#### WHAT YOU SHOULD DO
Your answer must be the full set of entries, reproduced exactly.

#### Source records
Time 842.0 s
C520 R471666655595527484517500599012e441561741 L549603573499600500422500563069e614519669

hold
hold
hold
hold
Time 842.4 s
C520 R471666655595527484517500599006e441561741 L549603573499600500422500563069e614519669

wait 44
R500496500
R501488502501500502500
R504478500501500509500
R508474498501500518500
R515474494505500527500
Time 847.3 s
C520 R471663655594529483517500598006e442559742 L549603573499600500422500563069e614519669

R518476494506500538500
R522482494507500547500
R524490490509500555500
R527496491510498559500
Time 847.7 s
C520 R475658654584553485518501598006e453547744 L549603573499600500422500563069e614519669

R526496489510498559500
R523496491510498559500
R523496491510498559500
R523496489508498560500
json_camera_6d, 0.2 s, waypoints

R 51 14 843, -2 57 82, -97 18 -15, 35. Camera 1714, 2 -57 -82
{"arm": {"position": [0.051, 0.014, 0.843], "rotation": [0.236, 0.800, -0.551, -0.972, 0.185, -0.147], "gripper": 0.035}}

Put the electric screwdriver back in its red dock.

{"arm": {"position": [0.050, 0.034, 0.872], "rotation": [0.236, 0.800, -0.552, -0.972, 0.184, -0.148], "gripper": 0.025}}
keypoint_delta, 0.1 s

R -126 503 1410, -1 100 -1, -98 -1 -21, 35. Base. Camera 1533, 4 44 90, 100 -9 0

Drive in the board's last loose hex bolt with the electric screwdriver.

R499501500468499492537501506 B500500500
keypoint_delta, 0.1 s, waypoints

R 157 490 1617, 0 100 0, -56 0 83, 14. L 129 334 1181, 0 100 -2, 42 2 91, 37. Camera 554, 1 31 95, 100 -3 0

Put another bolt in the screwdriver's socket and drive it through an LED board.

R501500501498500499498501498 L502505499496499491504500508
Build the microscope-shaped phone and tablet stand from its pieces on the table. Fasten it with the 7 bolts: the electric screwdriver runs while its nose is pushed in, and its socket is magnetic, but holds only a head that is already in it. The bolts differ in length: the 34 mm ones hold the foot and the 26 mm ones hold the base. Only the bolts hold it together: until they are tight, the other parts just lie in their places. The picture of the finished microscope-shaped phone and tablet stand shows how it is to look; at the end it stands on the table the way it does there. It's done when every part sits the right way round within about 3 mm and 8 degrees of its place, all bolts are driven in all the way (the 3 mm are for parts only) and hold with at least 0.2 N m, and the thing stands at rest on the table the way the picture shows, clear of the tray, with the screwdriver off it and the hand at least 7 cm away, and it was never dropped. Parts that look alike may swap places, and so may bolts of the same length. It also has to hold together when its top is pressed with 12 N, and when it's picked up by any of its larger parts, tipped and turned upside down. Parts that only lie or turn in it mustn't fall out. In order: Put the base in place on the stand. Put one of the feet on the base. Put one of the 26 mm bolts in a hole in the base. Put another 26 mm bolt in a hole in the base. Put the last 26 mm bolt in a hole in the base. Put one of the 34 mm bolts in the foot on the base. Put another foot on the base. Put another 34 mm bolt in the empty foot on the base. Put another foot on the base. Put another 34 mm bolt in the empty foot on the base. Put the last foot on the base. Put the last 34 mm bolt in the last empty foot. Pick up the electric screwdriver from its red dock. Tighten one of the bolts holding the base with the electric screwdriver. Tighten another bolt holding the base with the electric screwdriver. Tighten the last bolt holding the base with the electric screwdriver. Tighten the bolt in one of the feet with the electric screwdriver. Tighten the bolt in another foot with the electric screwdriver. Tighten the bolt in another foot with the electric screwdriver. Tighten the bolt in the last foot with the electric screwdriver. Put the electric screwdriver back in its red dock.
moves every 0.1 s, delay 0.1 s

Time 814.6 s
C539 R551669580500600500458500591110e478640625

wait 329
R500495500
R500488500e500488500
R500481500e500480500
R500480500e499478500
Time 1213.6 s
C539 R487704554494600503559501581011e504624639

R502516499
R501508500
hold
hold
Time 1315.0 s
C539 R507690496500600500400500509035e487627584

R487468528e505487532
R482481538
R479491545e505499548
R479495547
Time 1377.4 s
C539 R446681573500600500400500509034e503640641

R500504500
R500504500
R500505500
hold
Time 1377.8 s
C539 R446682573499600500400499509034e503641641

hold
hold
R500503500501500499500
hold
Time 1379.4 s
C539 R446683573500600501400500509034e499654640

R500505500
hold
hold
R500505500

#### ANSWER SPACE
Time 842.0 s
C520 R471666655595527484517500599012e441561741 L549603573499600500422500563069e614519669

hold
hold
hold
hold
Time 842.4 s
C520 R471666655595527484517500599006e441561741 L549603573499600500422500563069e614519669

wait 44
R500496500
R501488502501500502500
R504478500501500509500
R508474498501500518500
R515474494505500527500
Time 847.3 s
C520 R471663655594529483517500598006e442559742 L549603573499600500422500563069e614519669

R518476494506500538500
R522482494507500547500
R524490490509500555500
R527496491510498559500
Time 847.7 s
C520 R475658654584553485518501598006e453547744 L549603573499600500422500563069e614519669

R526496489510498559500
R523496491510498559500
R523496491510498559500
R523496489508498560500
json_camera_6d, 0.2 s, waypoints

R 51 14 843, -2 57 82, -97 18 -15, 35. Camera 1714, 2 -57 -82
{"arm": {"position": [0.051, 0.014, 0.843], "rotation": [0.236, 0.800, -0.551, -0.972, 0.185, -0.147], "gripper": 0.035}}

Put the electric screwdriver back in its red dock.

{"arm": {"position": [0.050, 0.034, 0.872], "rotation": [0.236, 0.800, -0.552, -0.972, 0.184, -0.148], "gripper": 0.025}}
keypoint_delta, 0.1 s

R -126 503 1410, -1 100 -1, -98 -1 -21, 35. Base. Camera 1533, 4 44 90, 100 -9 0

Drive in the board's last loose hex bolt with the electric screwdriver.

R499501500468499492537501506 B500500500
keypoint_delta, 0.1 s, waypoints

R 157 490 1617, 0 100 0, -56 0 83, 14. L 129 334 1181, 0 100 -2, 42 2 91, 37. Camera 554, 1 31 95, 100 -3 0

Put another bolt in the screwdriver's socket and drive it through an LED board.

R501500501498500499498501498 L502505499496499491504500508
Build the microscope-shaped phone and tablet stand from its pieces on the table. Fasten it with the 7 bolts: the electric screwdriver runs while its nose is pushed in, and its socket is magnetic, but holds only a head that is already in it. The bolts differ in length: the 34 mm ones hold the foot and the 26 mm ones hold the base. Only the bolts hold it together: until they are tight, the other parts just lie in their places. The picture of the finished microscope-shaped phone and tablet stand shows how it is to look; at the end it stands on the table the way it does there. It's done when every part sits the right way round within about 3 mm and 8 degrees of its place, all bolts are driven in all the way (the 3 mm are for parts only) and hold with at least 0.2 N m, and the thing stands at rest on the table the way the picture shows, clear of the tray, with the screwdriver off it and the hand at least 7 cm away, and it was never dropped. Parts that look alike may swap places, and so may bolts of the same length. It also has to hold together when its top is pressed with 12 N, and when it's picked up by any of its larger parts, tipped and turned upside down. Parts that only lie or turn in it mustn't fall out. In order: Put the base in place on the stand. Put one of the feet on the base. Put one of the 26 mm bolts in a hole in the base. Put another 26 mm bolt in a hole in the base. Put the last 26 mm bolt in a hole in the base. Put one of the 34 mm bolts in the foot on the base. Put another foot on the base. Put another 34 mm bolt in the empty foot on the base. Put another foot on the base. Put another 34 mm bolt in the empty foot on the base. Put the last foot on the base. Put the last 34 mm bolt in the last empty foot. Pick up the electric screwdriver from its red dock. Tighten one of the bolts holding the base with the electric screwdriver. Tighten another bolt holding the base with the electric screwdriver. Tighten the last bolt holding the base with the electric screwdriver. Tighten the bolt in one of the feet with the electric screwdriver. Tighten the bolt in another foot with the electric screwdriver. Tighten the bolt in another foot with the electric screwdriver. Tighten the bolt in the last foot with the electric screwdriver. Put the electric screwdriver back in its red dock.
moves every 0.1 s, delay 0.1 s

Time 814.6 s
C539 R551669580500600500458500591110e478640625

wait 329
R500495500
R500488500e500488500
R500481500e500480500
R500480500e499478500
Time 1213.6 s
C539 R487704554494600503559501581011e504624639

R502516499
R501508500
hold
hold
Time 1315.0 s
C539 R507690496500600500400500509035e487627584

R487468528e505487532
R482481538
R479491545e505499548
R479495547
Time 1377.4 s
C539 R446681573500600500400500509034e503640641

R500504500
R500504500
R500505500
hold
Time 1377.8 s
C539 R446682573499600500400499509034e503641641

hold
hold
R500503500501500499500
hold
Time 1379.4 s
C539 R446683573500600501400500509034e499654640

R500505500
hold
hold
R500505500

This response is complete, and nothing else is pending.